- Born: Baptized 23 April 1738 La Tour-de-Peilz, canton of Vaud, Switzerland
- Died: March 1782 Lac La Ronge
- Occupations: Soldier, fur trader
- Spouse: Marie Josephe De Guire (m. 1761)

= Jean-Étienne Waddens =

Canadian fur trader (1738–1782)

Jean-Étienne Waddens (also Vuadens, Wadin) was born in 1738 to Adam Samuel Waddens (Vaudin) and Bernardine Ermon. He was killed during an argument with Peter Pond in 1782 at Lac La Ronge. He came to Canada as a soldier then worked in the fur trade until his death.

Jean-Étienne Waddens remained in Switzerland until at least 1755, however by 1757, he was serving in the colonial regular troops of New France. In May of that year, he renounced Calvinism. He remained in the Montreal area after the city's surrender in 1760.

Jean-Etienne Waddens married Marie Josephe De Guire on November 23, 1761, in St Laurent near Montreal.
Their children were Josepha Waddens and Veronique Waddens. In 1763, he became a property holder in Montreal. Another daughter, from a marriage "à la façon du pays" (in the style of the country), Marguerite Waddens married Alexander MacKay, a prominent fur trader. When MacKay was killed on the Tonquin, Marguerite married John McLoughlin, who is best known for serving as Chief Factor and Superintendent of the Columbia District of the Hudson's Bay Company at Fort Vancouver from 1824 to 1845.

Waddens first appeared in fur-trading records as a small independent trader. Beginning in 1772, he was at Grand Portage with eight traders of his traders, who he accompanied. In 1773, he had a licence for two canoes, and an outfit valued at £750, a considerable amount. Between 1773 and 1778, he moved from Lake Winnipeg to the Saskatchewan valley; by 1779 he was on the southern edge of the Athabasca country. In 1779, to counter the idea that separate interests were the bane of the trade, firms trading in the far northwest, including Waddens' joined into one association, known as the “nine parties’ agreement,” a temporary combination usually regarded as the forerunner of the North West Company. At Lac La Rouge, he had a lucrative trade with “the Northward Indians” coming from Lake Athabasca. In late 1781, he was joined by Peter Pond, a man who too represented the company's interests. However, they were on bad terms. In March 1782, Waddens was fatally wounded in a fight, which has been described as murder. In 1783, Mrs Waddens requested Governor of Quebec, Frederick Haldimand to arrest Pond, submitting an affidavit of one of Waddens’ men. Pond was examined in 1785 but was not brought to trial, most likely because Lac La Ronge lay in the territories of the Hudson's Bay Company, beyond the jurisdiction of the Province of Quebec.

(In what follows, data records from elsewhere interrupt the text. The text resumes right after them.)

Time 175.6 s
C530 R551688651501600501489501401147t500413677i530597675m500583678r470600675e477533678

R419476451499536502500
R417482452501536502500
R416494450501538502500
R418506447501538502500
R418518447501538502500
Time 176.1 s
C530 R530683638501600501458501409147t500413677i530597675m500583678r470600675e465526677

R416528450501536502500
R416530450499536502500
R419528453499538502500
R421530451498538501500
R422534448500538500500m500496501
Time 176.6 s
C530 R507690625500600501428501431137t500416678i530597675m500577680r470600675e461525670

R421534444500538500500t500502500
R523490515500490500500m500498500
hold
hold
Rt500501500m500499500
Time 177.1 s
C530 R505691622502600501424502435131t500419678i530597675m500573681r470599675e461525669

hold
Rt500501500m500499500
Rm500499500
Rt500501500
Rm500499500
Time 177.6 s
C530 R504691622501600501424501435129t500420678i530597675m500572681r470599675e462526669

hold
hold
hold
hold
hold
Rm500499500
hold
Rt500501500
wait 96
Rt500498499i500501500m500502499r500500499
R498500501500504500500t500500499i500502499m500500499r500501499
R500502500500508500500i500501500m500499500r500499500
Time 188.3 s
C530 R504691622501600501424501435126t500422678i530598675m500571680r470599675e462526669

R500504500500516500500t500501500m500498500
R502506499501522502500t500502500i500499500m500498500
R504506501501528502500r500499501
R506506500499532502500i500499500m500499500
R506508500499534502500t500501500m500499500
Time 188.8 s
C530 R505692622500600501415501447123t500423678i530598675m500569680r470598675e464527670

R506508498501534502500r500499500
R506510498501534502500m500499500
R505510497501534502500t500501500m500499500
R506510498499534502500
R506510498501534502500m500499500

Not much is known of Waddens’ character. Alexander Mackenzie's described him as a man of “strict probity and known sobriety”, however it is possibly a formal phrase. Yet, Waddens succeeded in moving up the social ladder from a private in 1757 to a member of the bourgeois of 1782, although not to the rank of the trader-capitalists, like James McGill.